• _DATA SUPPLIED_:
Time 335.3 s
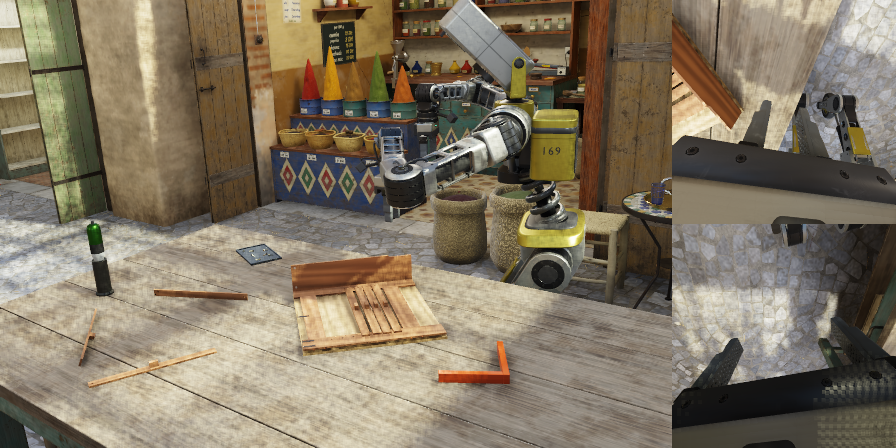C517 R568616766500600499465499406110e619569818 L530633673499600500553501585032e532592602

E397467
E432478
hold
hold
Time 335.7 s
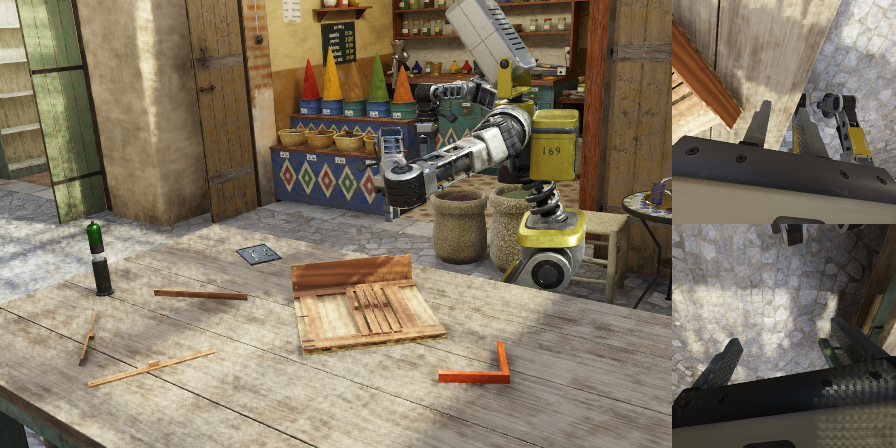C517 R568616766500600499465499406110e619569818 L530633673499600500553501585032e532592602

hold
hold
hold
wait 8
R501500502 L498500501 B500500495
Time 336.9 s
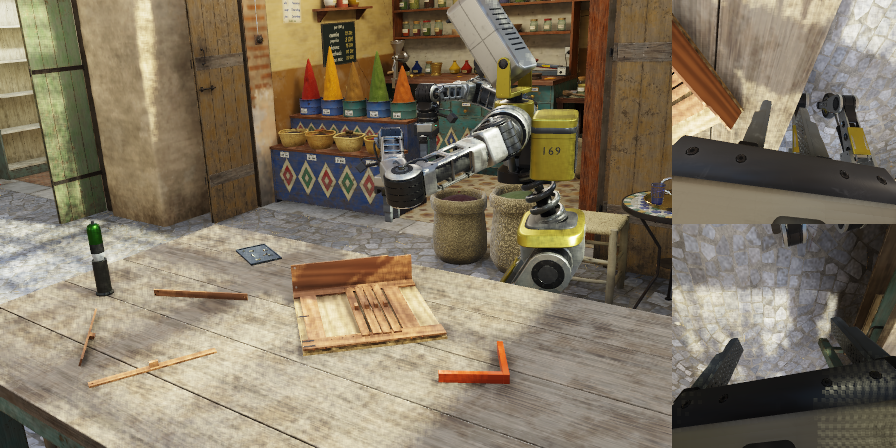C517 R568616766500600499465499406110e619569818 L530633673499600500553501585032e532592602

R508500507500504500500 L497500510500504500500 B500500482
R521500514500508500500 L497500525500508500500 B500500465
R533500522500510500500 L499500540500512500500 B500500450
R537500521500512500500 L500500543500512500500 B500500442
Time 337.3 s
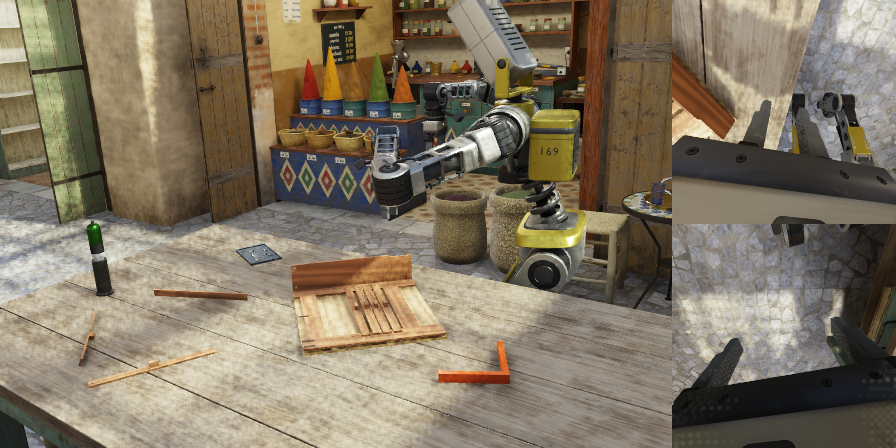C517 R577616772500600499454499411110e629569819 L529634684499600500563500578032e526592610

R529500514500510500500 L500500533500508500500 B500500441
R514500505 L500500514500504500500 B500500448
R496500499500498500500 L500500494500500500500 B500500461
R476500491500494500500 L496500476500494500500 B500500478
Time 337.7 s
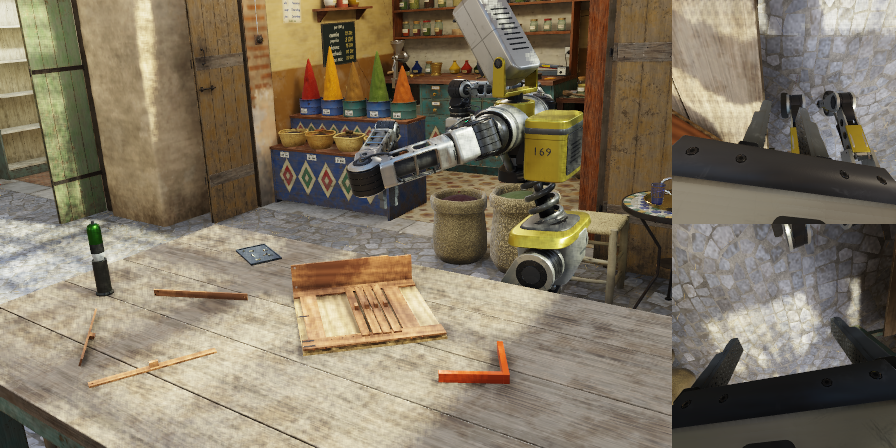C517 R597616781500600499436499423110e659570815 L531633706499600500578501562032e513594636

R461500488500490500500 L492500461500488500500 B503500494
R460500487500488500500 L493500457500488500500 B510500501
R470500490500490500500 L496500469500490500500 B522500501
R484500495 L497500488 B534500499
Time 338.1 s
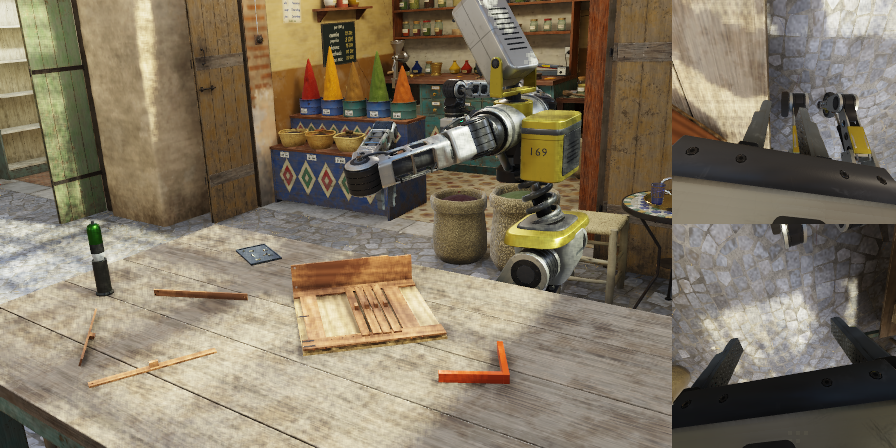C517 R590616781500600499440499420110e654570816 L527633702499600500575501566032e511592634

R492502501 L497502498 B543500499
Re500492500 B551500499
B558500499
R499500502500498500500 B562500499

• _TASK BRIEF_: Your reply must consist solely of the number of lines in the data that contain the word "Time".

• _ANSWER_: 6